Figure 9. Quantitative extended diamondoid analysis linear plot comparing the oil extract oil types for the mid-to-late Aptian Barra Velha Formation, upper Barremian Itapema Formation, and lower Barremian Piçarras Formation. Note the almost identical pattern among all the analyzed upper Barremian Itapema Formation oils. In contrast, there are subtle differences between the upper Barremian Itapema, the Aptian Barra Velha and lower Barremian Picarras systems, suggesting distinct lacustrine depositional environments ranging from hypersaline to saline/brackish to freshwater. The implications of the identity of the major fluid component of the extracted mixtures is of utmost importance to future exploration in the area because it suggests which source rock system is overcharged and, no less importantly, which system is undercharged (taken from Mello et al., 2021).

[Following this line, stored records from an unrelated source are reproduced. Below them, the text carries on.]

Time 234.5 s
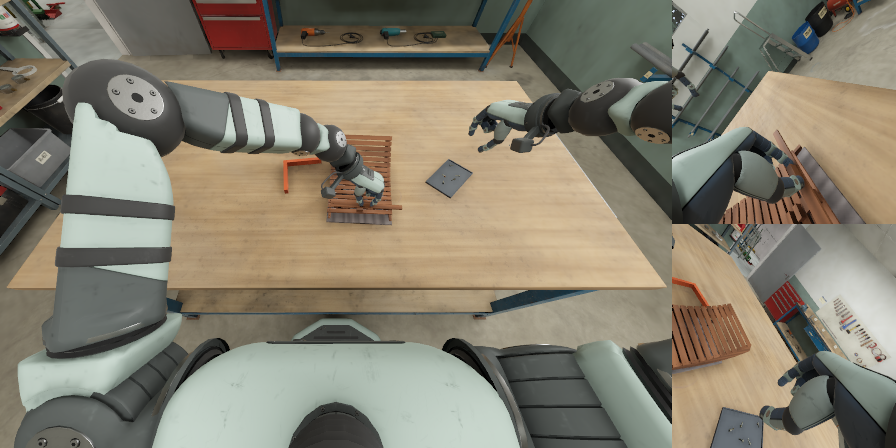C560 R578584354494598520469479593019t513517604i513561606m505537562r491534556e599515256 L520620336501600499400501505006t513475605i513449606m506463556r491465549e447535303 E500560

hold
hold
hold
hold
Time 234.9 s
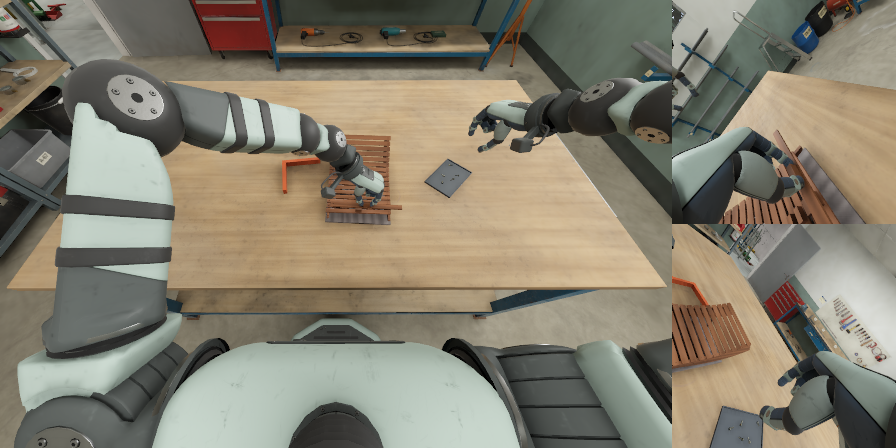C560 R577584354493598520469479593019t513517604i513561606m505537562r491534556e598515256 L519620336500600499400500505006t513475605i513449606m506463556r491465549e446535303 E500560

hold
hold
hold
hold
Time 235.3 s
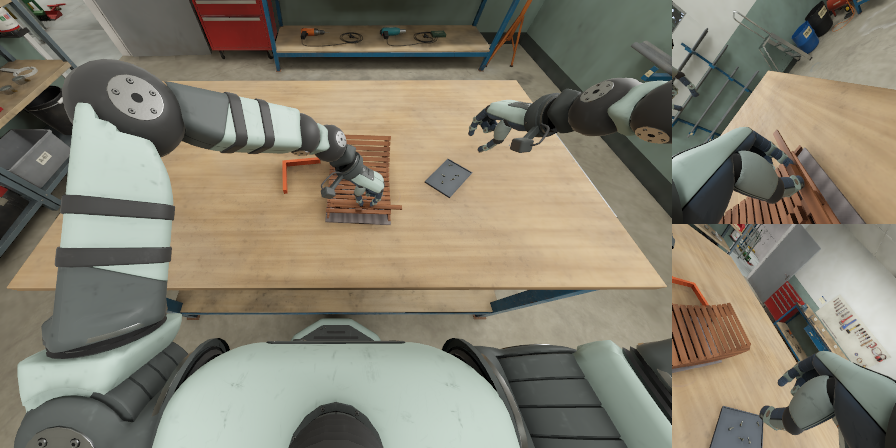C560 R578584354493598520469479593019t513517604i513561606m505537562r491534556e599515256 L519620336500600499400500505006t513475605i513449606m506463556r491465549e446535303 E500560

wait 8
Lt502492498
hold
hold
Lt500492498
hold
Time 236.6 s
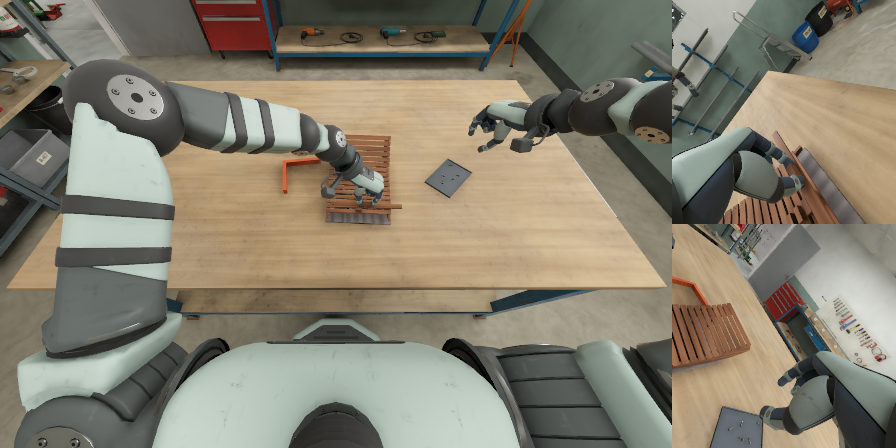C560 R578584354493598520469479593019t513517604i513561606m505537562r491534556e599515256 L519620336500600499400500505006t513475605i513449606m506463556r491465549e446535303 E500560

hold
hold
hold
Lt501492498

In summary, the application of HRGWD in any exploratory or development well provides the most critical data to be obtained during drilling operations in and around the pay zone. The findings are critical to better understand and disentangle simple/complex migration and filling history where the fluid charges from variable maturities related to different source-rock facies/systems, whatever their origin. All these differences are of utmost importance before the completion of drilling and the final logging processes.It is important to emphasize that conventional geochemistry alone cannot identify, distinguish or quantify mixing in oil extracts from similar source-rock systems.